Pilar Saga Ichsan: PJU Menyala Tidak Hanya Meningkatkan Kebutuhan
Pilar Saga Ichsan mengungkapkan bahwa PJU tidak hanya menjadi kebutuhan utama bagi warga, tetapi juga menjadi bagian dari strategi Main Agenda dalam menciptakan lingkungan yang lebih aman dan nyaman. Menurutnya, di banyak ruas jalan di Tangsel, lampu jalan umum sudah mulai tidak mencukupi kebutuhan karena usia layanan yang semakin berkurang. “Jika PJU tidak menyala, maka berbagai tindakan kriminalitas seperti pencurian atau kejahatan berpotensi meningkat,” jelas Pilar.
Dalam rangka mempercepat progres, Pemkot Tangsel berharap adanya kolaborasi dengan pemerintah pusat untuk memastikan pemasangan PJU dilakukan secara berkelanjutan. Ia menyebutkan bahwa keterlibatan pemerintah daerah dalam pengelolaanPJU tidak hanya memberikan manfaat keamanan, tetapi juga mendukung pertumbuhan ekonomi melalui pengurangan risiko kecelakaan bagi pengemudi dan pejalan kaki.
Peran Pemerintah Pusat dalam Peremajaan PJU
Pemkot Tangsel tidak sendirian dalam menangani masalah ini. Dalam rapat koordinasi dengan Gubernur Banten Andra Soni, pihaknya menegaskan pentingnya kerja sama dalam menyelesaikan permasalahan infrastruktur. Menurut data yang diungkapkan, jumlah PJU yang dibutuhkan sebanyak 8.000 titik, tersebar di berbagai ruas strategis jalan nasional dan provinsi.

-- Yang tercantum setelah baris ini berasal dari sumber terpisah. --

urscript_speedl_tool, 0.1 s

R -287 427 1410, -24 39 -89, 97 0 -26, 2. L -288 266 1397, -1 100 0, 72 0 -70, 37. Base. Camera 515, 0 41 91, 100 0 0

“Kita (Pemprov Banten) selama ini bayar. Setahun hampir Rp4 miliar untuk sekitar lima ribu lampu,” kata Tri Nurtopo, Kepala Dinas Perhubungan Provinsi Banten.
Tri Nurtopo menjelaskan bahwa saat ini ada beberapa ruas jalan yang menjadi kewenangan pemerintah pusat, tetapi masih kurang mendapat penerangan yang memadai. Ia menekankan bahwa dengan menggandeng Balai Pengelola Transportasi Darat (BPTD) setempat, biaya pengelolaan PJU dapat lebih terkendali, dan manfaatnya bisa diperoleh secara lebih maksimal.
Penyelarasan antara pemerintah daerah dan pemerintah pusat menjadi bagian dari Main Agenda Tangsel untuk mengoptimalkan penggunaan dana dan sumber daya. Kolaborasi ini diharapkan tidak hanya menyelesaikan masalah penerangan jalan, tetapi juga mengurangi beban keuangan daerah dalam menjaga fasilitas umum.
Dalam konteks ini, Pemkot Tangsel berupaya mengembangkan mekanisme pengelolaan PJU yang lebih efisien, termasuk mengadopsi pola kemitraan dengan pengusaha atau badan usaha. Hal ini sejalan dengan tujuan Main Agenda, yaitu menciptakan kota yang lebih layak huni, terutama dalam aspek keamanan dan kenyamanan masyarakat.